Weinergate's Twitter Hack?
by Dan Lyons
Dan Lyons is technology editor at Newsweek and the creator of Fake Steve Jobs, the persona behind the notorious tech blog, The Secret Diary of Steve Jobs. Before joining Newsweek, Lyons spent 10 years at Forbes.
Anthony Weiner blames a hacker for sending a Twitter message with a naughty photo and, according to Dan Lyons, that's a lot easier than you think.
Weiner denies tweeting the wiener, and there is no proof that the wiener even belongs to Weiner, but if the wiener is not Weiner's and if Weiner did not tweet the wiener, then to whom does the wiener belong and how did it get tweeted from Weiner's Twitter account?
Rep. Anthony Weiner's Twitter feed.
These are the pressing questions in what has now come to be known as Weinergate, a would-be political scandal that began over the weekend when someone supposedly sent out a photo of a bulge-bearing pair of men's jockey shorts from the Twitter account of Rep. Anthony Weiner, a influential Democrat from New York.
The intended recipient of the photo was a young woman in Seattle who says she's a fan of Weiner's politics but has no interest in his bulges and is not his girlfriend.
Weiner claimed his Twitter account was hacked.
Right-wingers like Andrew Breitbart at BigGovernment.com gleefully pounced on the story, saying Weiner had been caught sending a naughty photo to a young lady who is not his wife.
Left-wingers on DailyKos, examining time stamps onphotos and tweets, claim the whole thing was a hoax perpetrated by right-wingers?perhaps Breitbart himself?looking to smear a liberal.
"It's just someone with intent and access to a Web browser."

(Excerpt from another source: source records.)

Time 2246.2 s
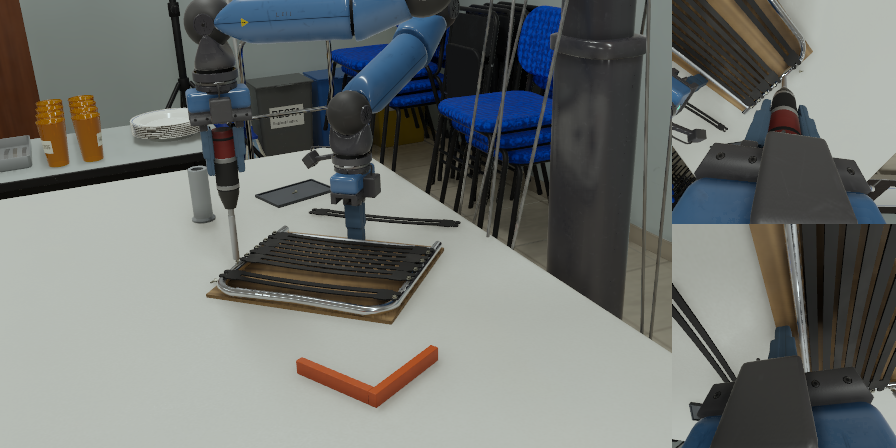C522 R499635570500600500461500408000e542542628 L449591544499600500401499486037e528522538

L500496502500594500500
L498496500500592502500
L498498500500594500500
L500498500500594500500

So how plausible is Weiner's claim that hackers broke into his online accounts? After all, that's the same excuse that Rep. Christopher Lee lamely tried to use in February when he was caught sending a shirtless photo of himself to a woman he was hoping to meet via a Craiglist personal ad.
Herbert "Hugh" Thompson Well, according to Herbert "Hugh" Thompson, a computer security expert, breaking into someone's email or social networking account can be relatively easy to do.
You don't have to find out the person's password. Instead, you just need to trick a site into letting you reset someone's password. It turns out that's not so difficult. The system will validate your identity by asking you to answer one or two security questions, like, "What is your father's middle name?" or "What is the name of your favorite pet?"
And that stuff, these days, is pretty easy to find. "Fifteen years ago the only people who would know your biographical information were people close to you, but now because so much information about you is being broadcast online, and not just by you but by your friends, your sister, your mother, your cousin?it's so easy for someone to quote-unquote `know' you," says Thompson, an adjunct professor at Columbia University who teaches a course called "Software Security and Exploitation."
A few years ago Thompson used this password reset method to gain access to bank accounts belonging to friends who gave him permission to do it. Thompson wrote an article for Scientific American explaining exactly how to do it.
"It was a lot easier than I thought it would be," he says.